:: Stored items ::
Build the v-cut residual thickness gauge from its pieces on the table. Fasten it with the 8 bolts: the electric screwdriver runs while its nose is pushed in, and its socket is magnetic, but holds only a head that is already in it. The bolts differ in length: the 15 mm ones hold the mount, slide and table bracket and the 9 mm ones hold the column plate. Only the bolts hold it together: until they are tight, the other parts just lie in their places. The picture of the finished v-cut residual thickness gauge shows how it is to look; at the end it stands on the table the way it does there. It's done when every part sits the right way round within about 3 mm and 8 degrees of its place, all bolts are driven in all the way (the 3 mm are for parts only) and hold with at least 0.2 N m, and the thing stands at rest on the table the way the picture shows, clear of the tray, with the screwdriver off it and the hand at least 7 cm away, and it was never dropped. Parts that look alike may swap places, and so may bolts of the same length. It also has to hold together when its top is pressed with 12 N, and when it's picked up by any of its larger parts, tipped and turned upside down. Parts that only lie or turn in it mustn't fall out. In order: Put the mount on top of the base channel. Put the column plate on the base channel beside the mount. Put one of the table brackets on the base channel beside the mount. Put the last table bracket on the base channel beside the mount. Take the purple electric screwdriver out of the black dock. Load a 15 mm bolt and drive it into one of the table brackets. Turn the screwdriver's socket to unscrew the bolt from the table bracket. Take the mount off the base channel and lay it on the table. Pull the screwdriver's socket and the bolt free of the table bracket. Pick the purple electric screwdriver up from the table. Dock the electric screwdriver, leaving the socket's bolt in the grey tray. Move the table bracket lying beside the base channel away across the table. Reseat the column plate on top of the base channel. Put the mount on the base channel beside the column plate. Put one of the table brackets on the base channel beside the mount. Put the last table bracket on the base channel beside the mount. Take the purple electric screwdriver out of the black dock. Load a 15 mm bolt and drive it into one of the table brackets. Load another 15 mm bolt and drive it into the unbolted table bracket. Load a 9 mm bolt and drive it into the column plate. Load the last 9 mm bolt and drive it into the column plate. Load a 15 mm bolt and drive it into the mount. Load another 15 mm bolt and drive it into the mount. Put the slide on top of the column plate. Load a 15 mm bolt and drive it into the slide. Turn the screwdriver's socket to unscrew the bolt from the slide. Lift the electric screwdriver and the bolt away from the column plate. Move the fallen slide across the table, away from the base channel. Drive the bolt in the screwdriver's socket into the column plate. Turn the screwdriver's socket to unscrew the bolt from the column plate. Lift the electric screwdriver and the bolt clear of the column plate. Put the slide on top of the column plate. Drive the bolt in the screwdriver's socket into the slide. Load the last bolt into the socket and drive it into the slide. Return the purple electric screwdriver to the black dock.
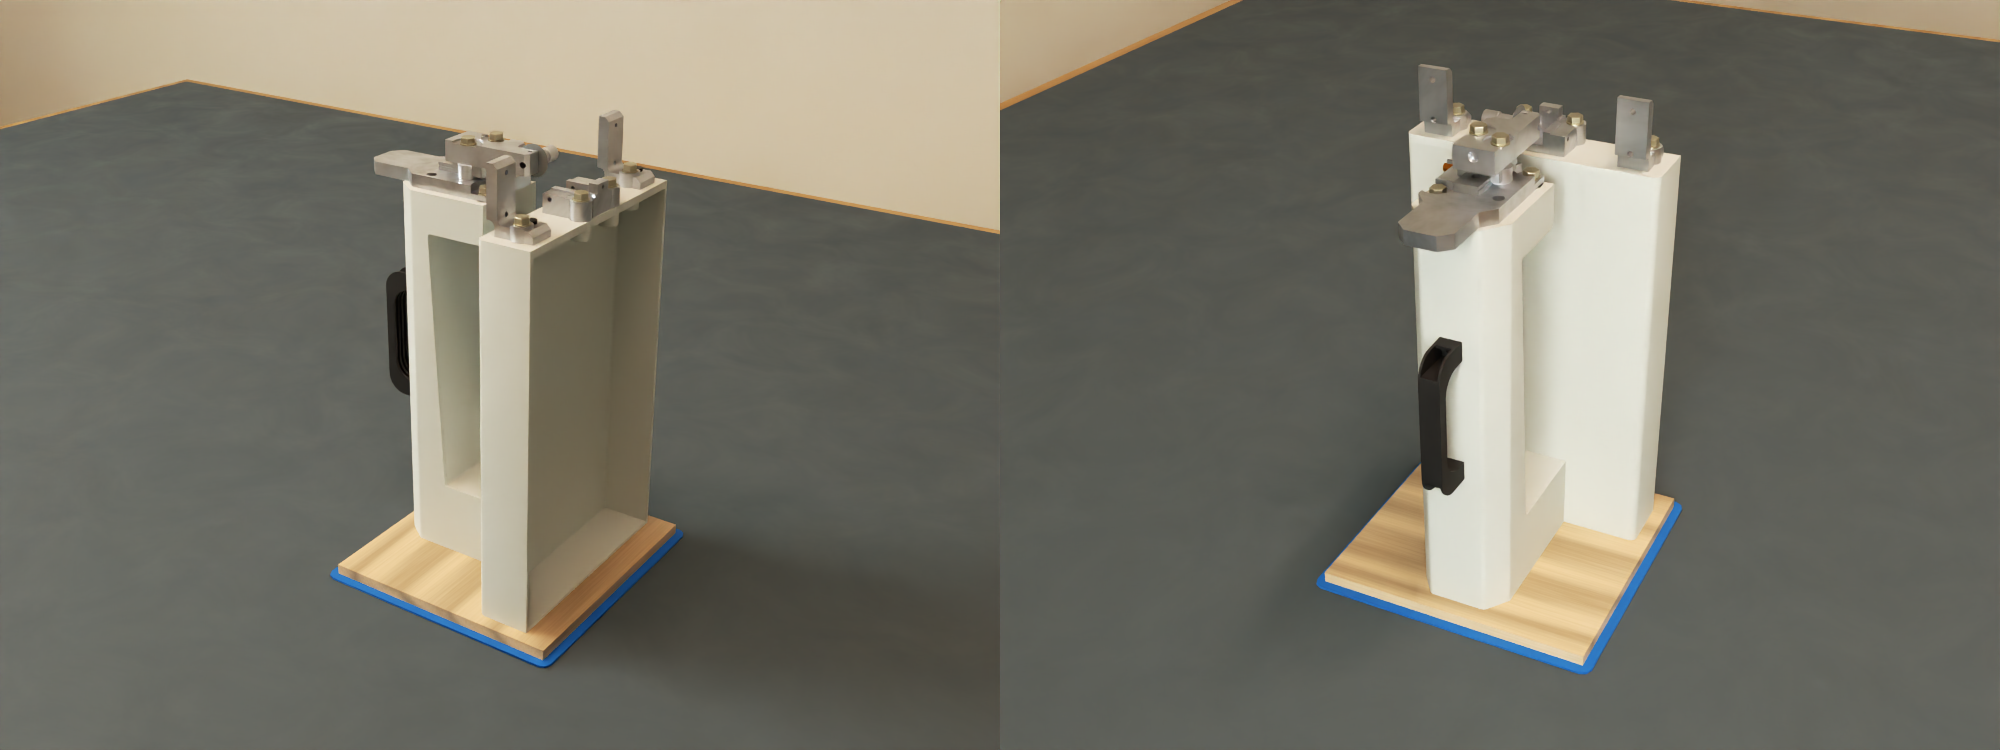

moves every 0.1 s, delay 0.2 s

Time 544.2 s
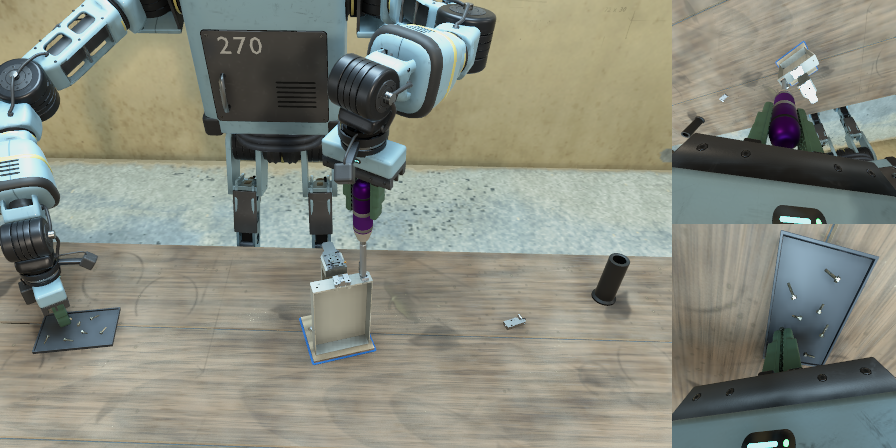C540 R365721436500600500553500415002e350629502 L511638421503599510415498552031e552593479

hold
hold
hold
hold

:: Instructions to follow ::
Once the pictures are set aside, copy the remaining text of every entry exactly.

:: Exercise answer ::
Build the v-cut residual thickness gauge from its pieces on the table. Fasten it with the 8 bolts: the electric screwdriver runs while its nose is pushed in, and its socket is magnetic, but holds only a head that is already in it. The bolts differ in length: the 15 mm ones hold the mount, slide and table bracket and the 9 mm ones hold the column plate. Only the bolts hold it together: until they are tight, the other parts just lie in their places. The picture of the finished v-cut residual thickness gauge shows how it is to look; at the end it stands on the table the way it does there. It's done when every part sits the right way round within about 3 mm and 8 degrees of its place, all bolts are driven in all the way (the 3 mm are for parts only) and hold with at least 0.2 N m, and the thing stands at rest on the table the way the picture shows, clear of the tray, with the screwdriver off it and the hand at least 7 cm away, and it was never dropped. Parts that look alike may swap places, and so may bolts of the same length. It also has to hold together when its top is pressed with 12 N, and when it's picked up by any of its larger parts, tipped and turned upside down. Parts that only lie or turn in it mustn't fall out. In order: Put the mount on top of the base channel. Put the column plate on the base channel beside the mount. Put one of the table brackets on the base channel beside the mount. Put the last table bracket on the base channel beside the mount. Take the purple electric screwdriver out of the black dock. Load a 15 mm bolt and drive it into one of the table brackets. Turn the screwdriver's socket to unscrew the bolt from the table bracket. Take the mount off the base channel and lay it on the table. Pull the screwdriver's socket and the bolt free of the table bracket. Pick the purple electric screwdriver up from the table. Dock the electric screwdriver, leaving the socket's bolt in the grey tray. Move the table bracket lying beside the base channel away across the table. Reseat the column plate on top of the base channel. Put the mount on the base channel beside the column plate. Put one of the table brackets on the base channel beside the mount. Put the last table bracket on the base channel beside the mount. Take the purple electric screwdriver out of the black dock. Load a 15 mm bolt and drive it into one of the table brackets. Load another 15 mm bolt and drive it into the unbolted table bracket. Load a 9 mm bolt and drive it into the column plate. Load the last 9 mm bolt and drive it into the column plate. Load a 15 mm bolt and drive it into the mount. Load another 15 mm bolt and drive it into the mount. Put the slide on top of the column plate. Load a 15 mm bolt and drive it into the slide. Turn the screwdriver's socket to unscrew the bolt from the slide. Lift the electric screwdriver and the bolt away from the column plate. Move the fallen slide across the table, away from the base channel. Drive the bolt in the screwdriver's socket into the column plate. Turn the screwdriver's socket to unscrew the bolt from the column plate. Lift the electric screwdriver and the bolt clear of the column plate. Put the slide on top of the column plate. Drive the bolt in the screwdriver's socket into the slide. Load the last bolt into the socket and drive it into the slide. Return the purple electric screwdriver to the black dock.

moves every 0.1 s, delay 0.2 s

Time 544.2 s
C540 R365721436500600500553500415002e350629502 L511638421503599510415498552031e552593479

hold
hold
hold
hold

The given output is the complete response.